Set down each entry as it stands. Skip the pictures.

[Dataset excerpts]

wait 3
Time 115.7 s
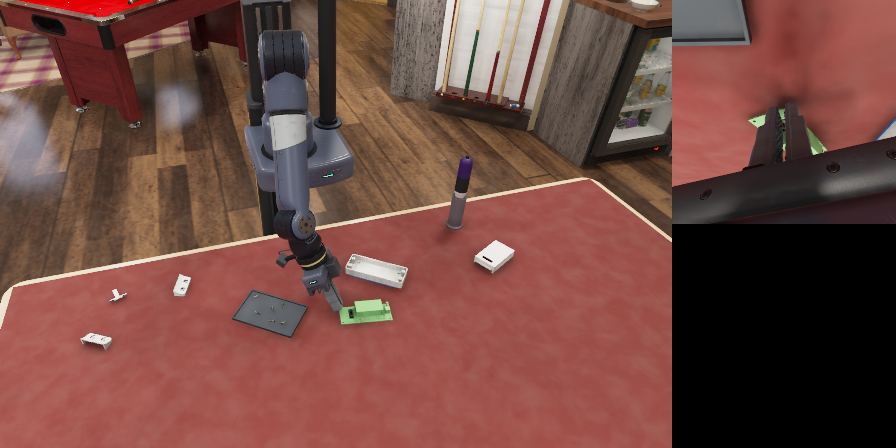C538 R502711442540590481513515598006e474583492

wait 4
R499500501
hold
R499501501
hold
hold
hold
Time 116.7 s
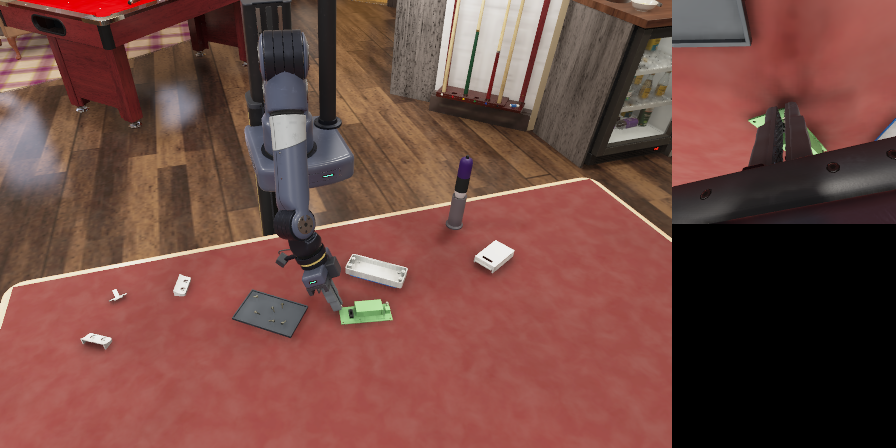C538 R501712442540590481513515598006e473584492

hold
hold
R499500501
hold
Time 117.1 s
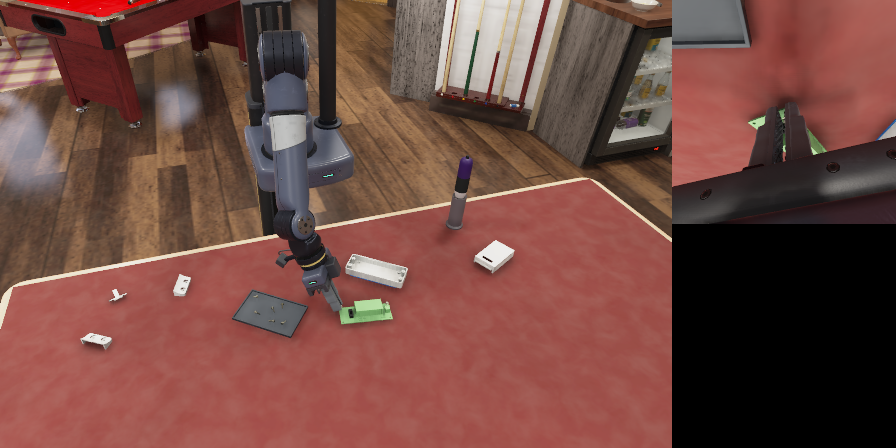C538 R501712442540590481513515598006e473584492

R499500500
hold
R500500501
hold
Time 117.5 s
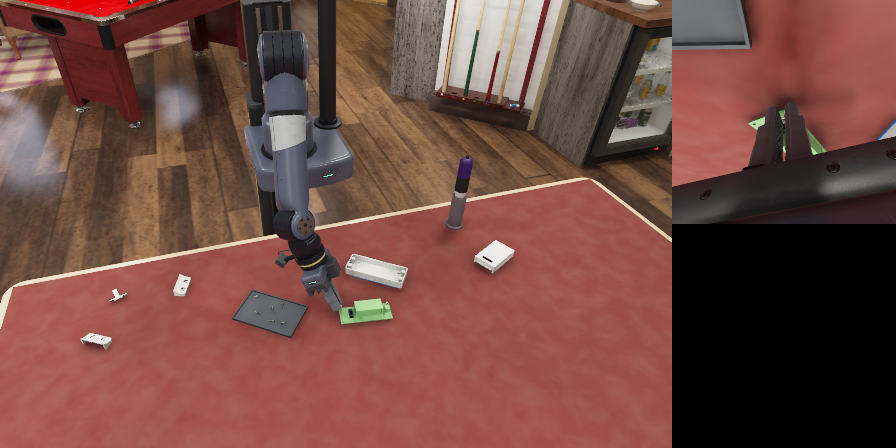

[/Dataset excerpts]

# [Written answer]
wait 3
Time 115.7 s
C538 R502711442540590481513515598006e474583492

wait 4
R499500501
hold
R499501501
hold
hold
hold
Time 116.7 s
C538 R501712442540590481513515598006e473584492

hold
hold
R499500501
hold
Time 117.1 s
C538 R501712442540590481513515598006e473584492

R499500500
hold
R500500501
hold
Time 117.5 s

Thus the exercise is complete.